La escolta de De Gaulle, precedida a buena distancia por coches de policía y por cuatro tanques más cercanos, se incrementó por la acción de grupos de las FFI que en buena parte se habían agregado por iniciativa propia. En la plaza de la Concordia se unió a ellos un pelotón del grupo de resistencia conocido como «ejército judío». Sus miembros vestían uniformes tomados de la Milice a los que, para contrarrestar, habían añadido brazaletes tricolor. Poco después de que De Gaulle hubiese subido a un coche abierto a fin de recorrer los últimos dos kilómetros que lo separaban de Nôtre-Dame se inició el tiroteo. Hasta el día de hoy, nadie sabe si fue un intento serio de asesinato, una provocación o tan sólo el resultado de tal aglomeración de personas armadas, demasiado tensas y con poca experiencia.

En la plaza de la Concordia y la calle de Rivoli, la multitud se lanzó a tierra o se parapetó tras los vehículos blindados de la división de Leclerc. Un hombre llegó incluso a levantar su bicicleta por encima de la cabeza a modo de escudo. Nadie sabía de dónde procedían los disparos, lo que hizo que cundiera el pánico. Los fifis comenzaron a disparar a los tejados y las ventanas. A Jean-Paul Sartre, asomado al balcón del hotel del Louvre, le llegó la bala de un fifi irreflexivo que lo tomó por un francotirador de la Milice. (Jean Cocteau, que observaba la escena desde una ventana del hotel Crillon, aseguró de modo muy poco convincente que un disparo partió «por la mitad» el cigarrillo que tenía en la boca.)[59] El funcionario más veterano del Ministerio de Hacienda murió abatido en la ventana de su despacho. En los alrededores de la plaza de la Concordia y la calle de Rivoli cayó al menos una docena de personas.

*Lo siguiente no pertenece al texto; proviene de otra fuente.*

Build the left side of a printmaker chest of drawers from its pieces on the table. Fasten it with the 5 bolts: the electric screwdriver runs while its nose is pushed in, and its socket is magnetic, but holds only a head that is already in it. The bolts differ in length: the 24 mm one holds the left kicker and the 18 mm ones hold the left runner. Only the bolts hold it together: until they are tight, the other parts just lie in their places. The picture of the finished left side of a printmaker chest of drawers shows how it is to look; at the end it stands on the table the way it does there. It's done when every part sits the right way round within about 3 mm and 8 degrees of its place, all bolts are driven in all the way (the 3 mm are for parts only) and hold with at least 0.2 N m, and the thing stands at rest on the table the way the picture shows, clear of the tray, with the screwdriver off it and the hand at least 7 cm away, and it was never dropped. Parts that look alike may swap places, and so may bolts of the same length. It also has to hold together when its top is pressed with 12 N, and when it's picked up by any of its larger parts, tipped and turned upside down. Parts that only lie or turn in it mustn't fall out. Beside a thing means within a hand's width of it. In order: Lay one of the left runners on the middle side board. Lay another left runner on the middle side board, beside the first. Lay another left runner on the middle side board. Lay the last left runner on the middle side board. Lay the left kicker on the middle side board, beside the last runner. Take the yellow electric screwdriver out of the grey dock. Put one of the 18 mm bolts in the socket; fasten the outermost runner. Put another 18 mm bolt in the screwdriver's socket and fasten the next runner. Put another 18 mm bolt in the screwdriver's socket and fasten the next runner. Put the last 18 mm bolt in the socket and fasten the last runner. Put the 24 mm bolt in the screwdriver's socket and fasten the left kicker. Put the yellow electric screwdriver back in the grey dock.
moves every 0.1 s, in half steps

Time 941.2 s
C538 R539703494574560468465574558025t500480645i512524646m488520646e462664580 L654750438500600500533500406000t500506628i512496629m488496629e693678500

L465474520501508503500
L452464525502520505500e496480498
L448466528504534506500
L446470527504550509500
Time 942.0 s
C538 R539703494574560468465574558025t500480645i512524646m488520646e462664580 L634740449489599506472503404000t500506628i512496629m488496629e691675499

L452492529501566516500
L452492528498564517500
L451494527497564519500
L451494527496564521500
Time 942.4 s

Durante el resto del día se enseñorearon de la zona vehículos Citroën negros de tracción delantera con las iniciales de las FFI embadurnadas en el techo y los laterales, que recorrían el lugar a una velocidad suicida y se detenían tan sólo para disparar a tejados y ventanas. Otros automóviles requisados por la Resistencia llevaban hombres provistos de fusiles tumbados en el guardabarros o de pie en los estribos. «Los héroes se multiplicaban —escribió Galtier-Boissiére—. El número de los que se habían alistado a la Resistencia a última hora, armados de pies a cabeza y cubiertos de cananas al estilo mexicano, no era nada despreciable.»[60]

De Gaulle, mientras tanto, fingía no oír los disparos. El coche abierto en que se encontraba siguió avanzando por la calle de Rivoli hasta el Ayuntamiento, donde esperaba la Garde Républicaine, a la que habían hecho formar en orden de revista. Tras una breve pausa, cruzó el Pont d’Arcole en dirección a Nôtre-Dame.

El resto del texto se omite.